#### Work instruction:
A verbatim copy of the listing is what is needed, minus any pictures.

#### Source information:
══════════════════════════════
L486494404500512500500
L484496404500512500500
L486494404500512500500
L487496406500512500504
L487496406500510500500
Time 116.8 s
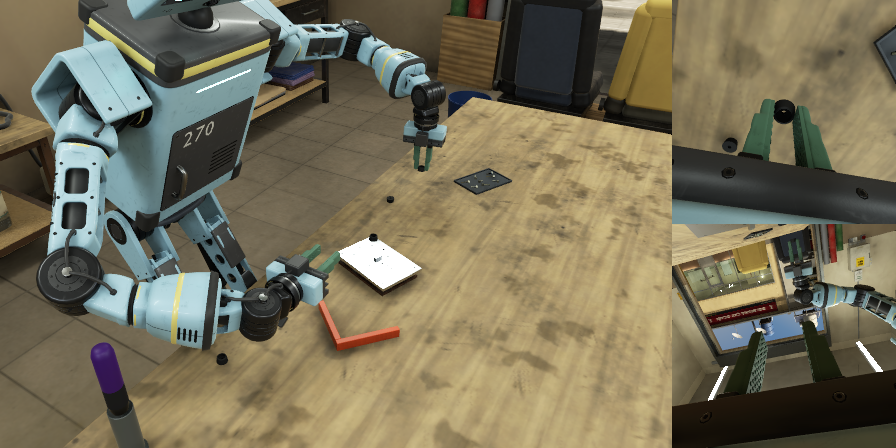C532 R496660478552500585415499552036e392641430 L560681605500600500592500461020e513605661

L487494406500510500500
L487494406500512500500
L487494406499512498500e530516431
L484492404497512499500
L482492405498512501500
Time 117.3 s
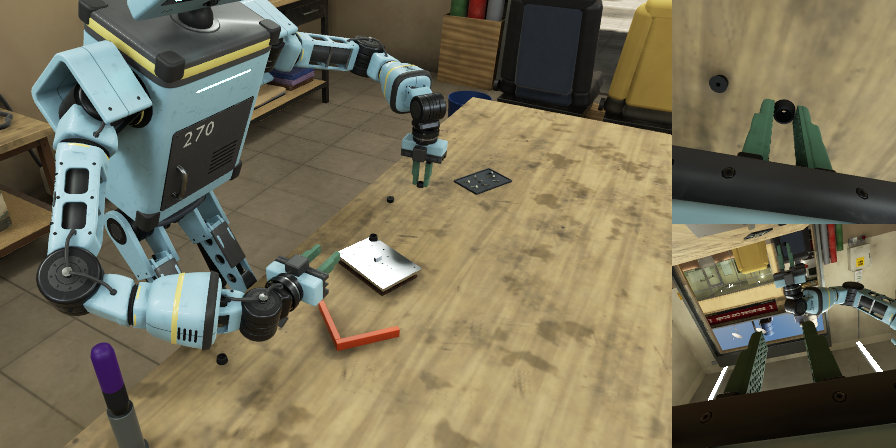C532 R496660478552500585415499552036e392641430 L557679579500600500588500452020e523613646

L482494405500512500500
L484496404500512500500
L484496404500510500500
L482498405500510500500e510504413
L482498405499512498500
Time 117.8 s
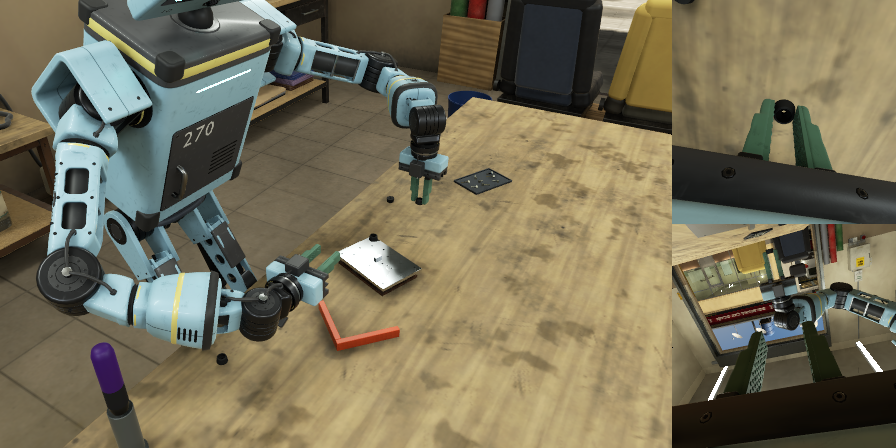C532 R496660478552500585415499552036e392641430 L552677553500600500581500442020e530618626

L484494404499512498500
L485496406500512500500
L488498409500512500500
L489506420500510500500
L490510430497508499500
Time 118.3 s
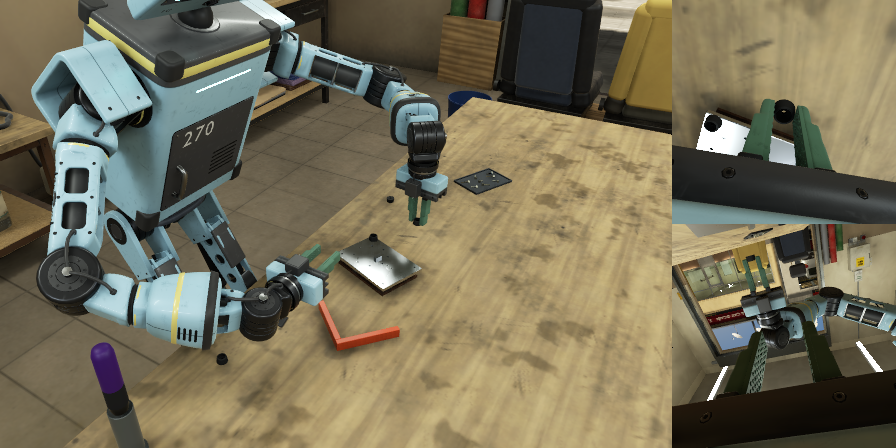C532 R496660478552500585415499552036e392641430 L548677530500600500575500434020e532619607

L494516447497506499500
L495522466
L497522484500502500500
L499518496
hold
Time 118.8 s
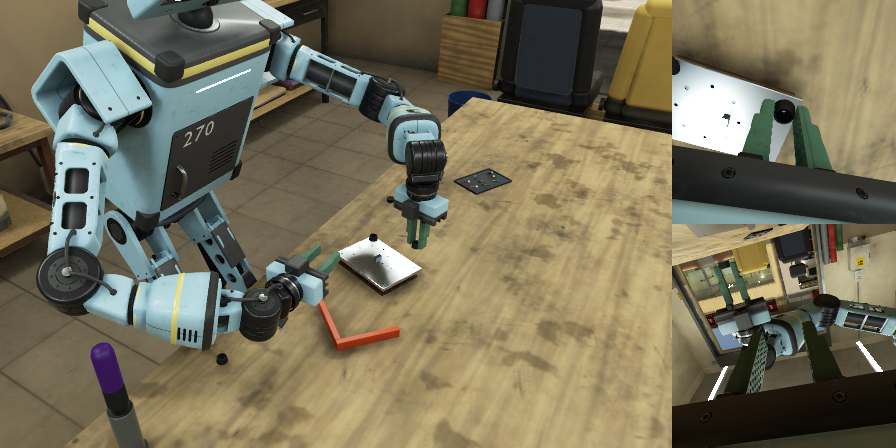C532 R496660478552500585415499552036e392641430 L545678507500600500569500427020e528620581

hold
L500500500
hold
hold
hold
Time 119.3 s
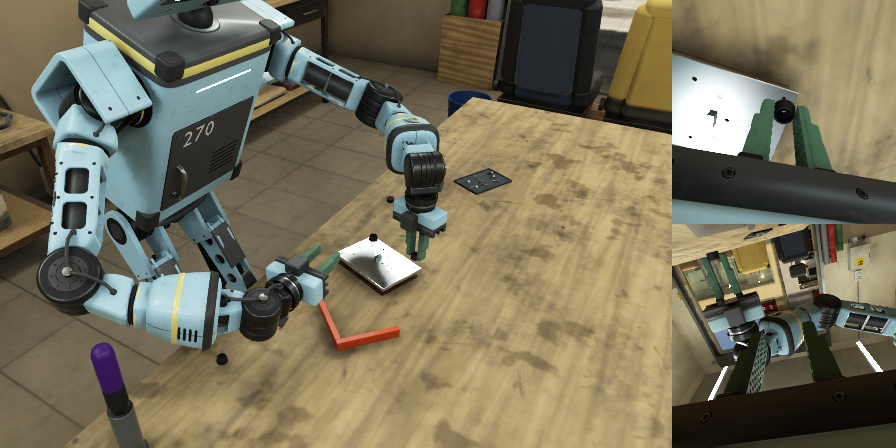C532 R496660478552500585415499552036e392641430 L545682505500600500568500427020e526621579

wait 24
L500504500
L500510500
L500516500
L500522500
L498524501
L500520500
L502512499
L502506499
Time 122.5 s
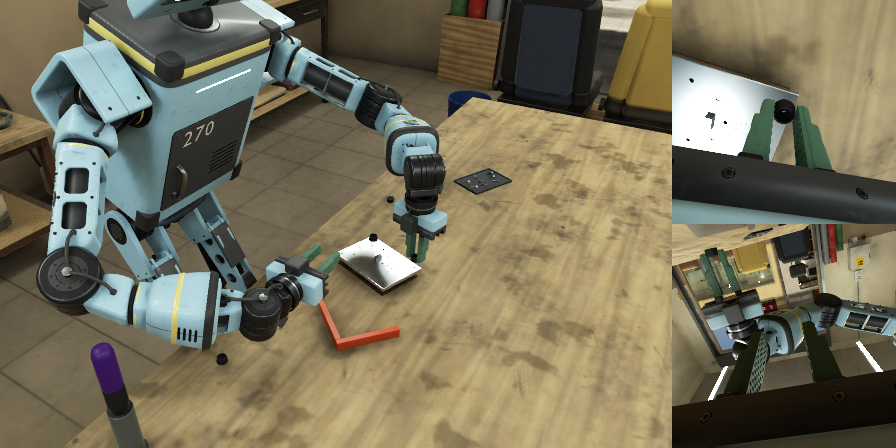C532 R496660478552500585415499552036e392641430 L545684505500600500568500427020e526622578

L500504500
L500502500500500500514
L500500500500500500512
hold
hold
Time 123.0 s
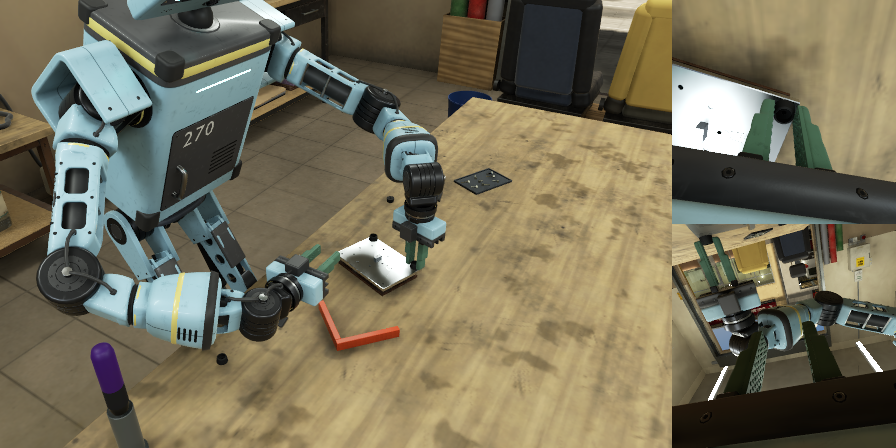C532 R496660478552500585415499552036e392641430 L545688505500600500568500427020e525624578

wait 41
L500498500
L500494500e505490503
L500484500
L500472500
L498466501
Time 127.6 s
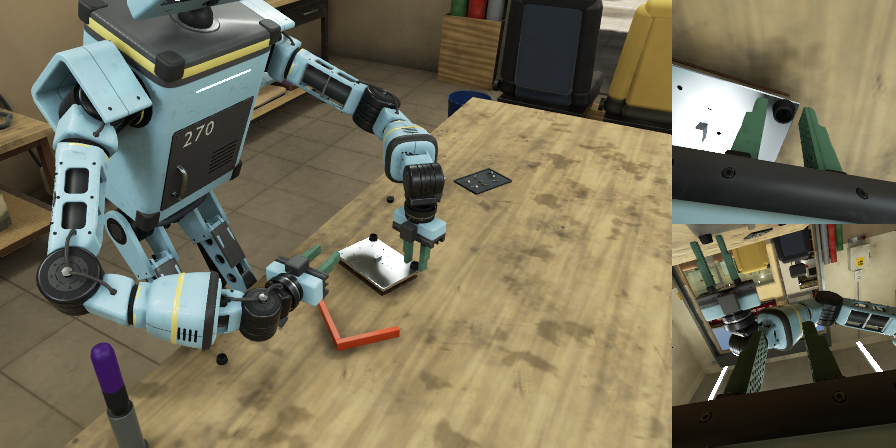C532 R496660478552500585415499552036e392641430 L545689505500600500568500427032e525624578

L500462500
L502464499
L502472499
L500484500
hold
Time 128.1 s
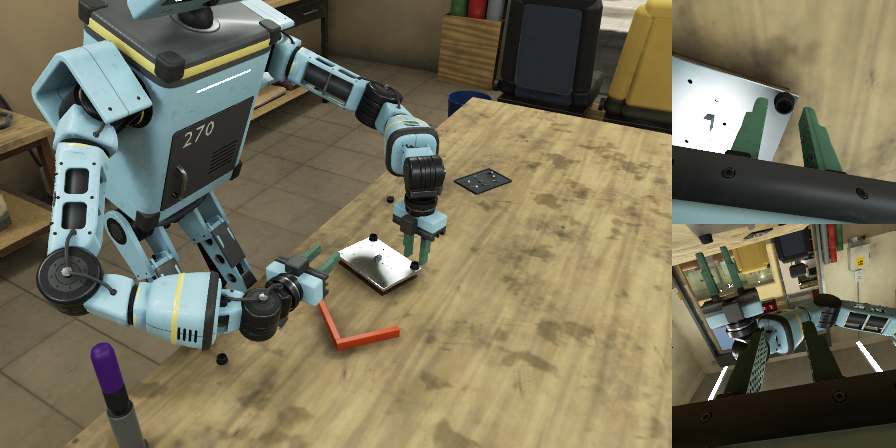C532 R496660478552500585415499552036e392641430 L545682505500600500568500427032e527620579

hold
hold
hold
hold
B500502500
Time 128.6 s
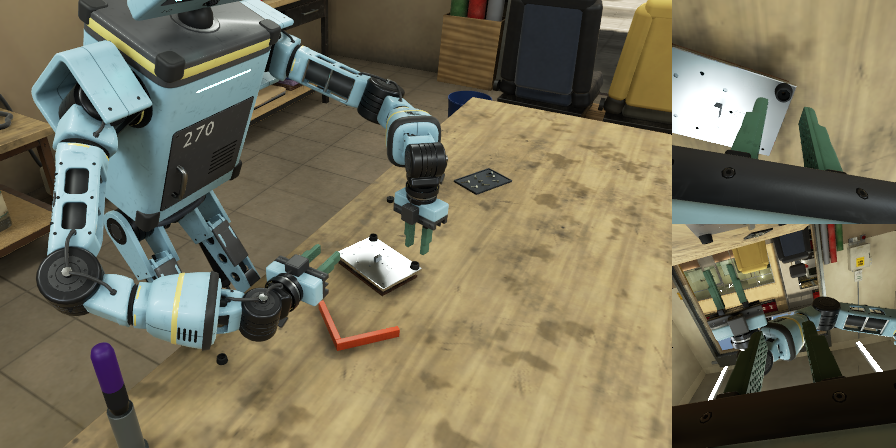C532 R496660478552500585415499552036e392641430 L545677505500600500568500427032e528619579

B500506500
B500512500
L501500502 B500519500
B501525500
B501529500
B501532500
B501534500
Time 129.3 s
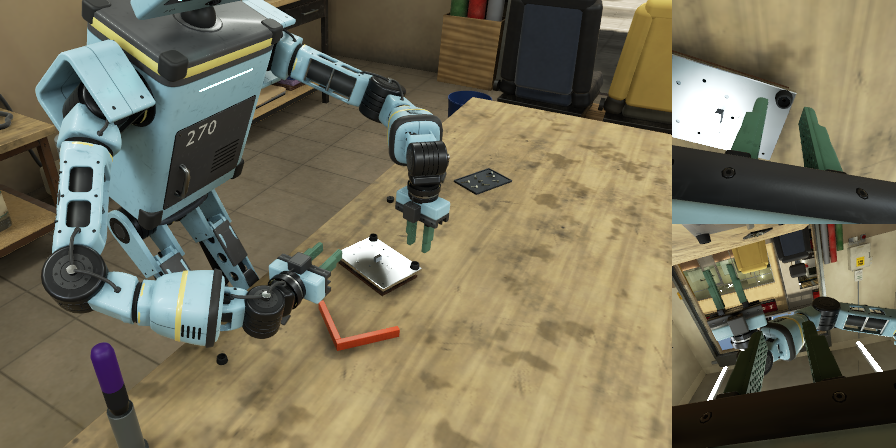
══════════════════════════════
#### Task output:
L486494404500512500500
L484496404500512500500
L486494404500512500500
L487496406500512500504
L487496406500510500500
Time 116.8 s
C532 R496660478552500585415499552036e392641430 L560681605500600500592500461020e513605661

L487494406500510500500
L487494406500512500500
L487494406499512498500e530516431
L484492404497512499500
L482492405498512501500
Time 117.3 s
C532 R496660478552500585415499552036e392641430 L557679579500600500588500452020e523613646

L482494405500512500500
L484496404500512500500
L484496404500510500500
L482498405500510500500e510504413
L482498405499512498500
Time 117.8 s
C532 R496660478552500585415499552036e392641430 L552677553500600500581500442020e530618626

L484494404499512498500
L485496406500512500500
L488498409500512500500
L489506420500510500500
L490510430497508499500
Time 118.3 s
C532 R496660478552500585415499552036e392641430 L548677530500600500575500434020e532619607

L494516447497506499500
L495522466
L497522484500502500500
L499518496
hold
Time 118.8 s
C532 R496660478552500585415499552036e392641430 L545678507500600500569500427020e528620581

hold
L500500500
hold
hold
hold
Time 119.3 s
C532 R496660478552500585415499552036e392641430 L545682505500600500568500427020e526621579

wait 24
L500504500
L500510500
L500516500
L500522500
L498524501
L500520500
L502512499
L502506499
Time 122.5 s
C532 R496660478552500585415499552036e392641430 L545684505500600500568500427020e526622578

L500504500
L500502500500500500514
L500500500500500500512
hold
hold
Time 123.0 s
C532 R496660478552500585415499552036e392641430 L545688505500600500568500427020e525624578

wait 41
L500498500
L500494500e505490503
L500484500
L500472500
L498466501
Time 127.6 s
C532 R496660478552500585415499552036e392641430 L545689505500600500568500427032e525624578

L500462500
L502464499
L502472499
L500484500
hold
Time 128.1 s
C532 R496660478552500585415499552036e392641430 L545682505500600500568500427032e527620579

hold
hold
hold
hold
B500502500
Time 128.6 s
C532 R496660478552500585415499552036e392641430 L545677505500600500568500427032e528619579

B500506500
B500512500
L501500502 B500519500
B501525500
B501529500
B501532500
B501534500
Time 129.3 s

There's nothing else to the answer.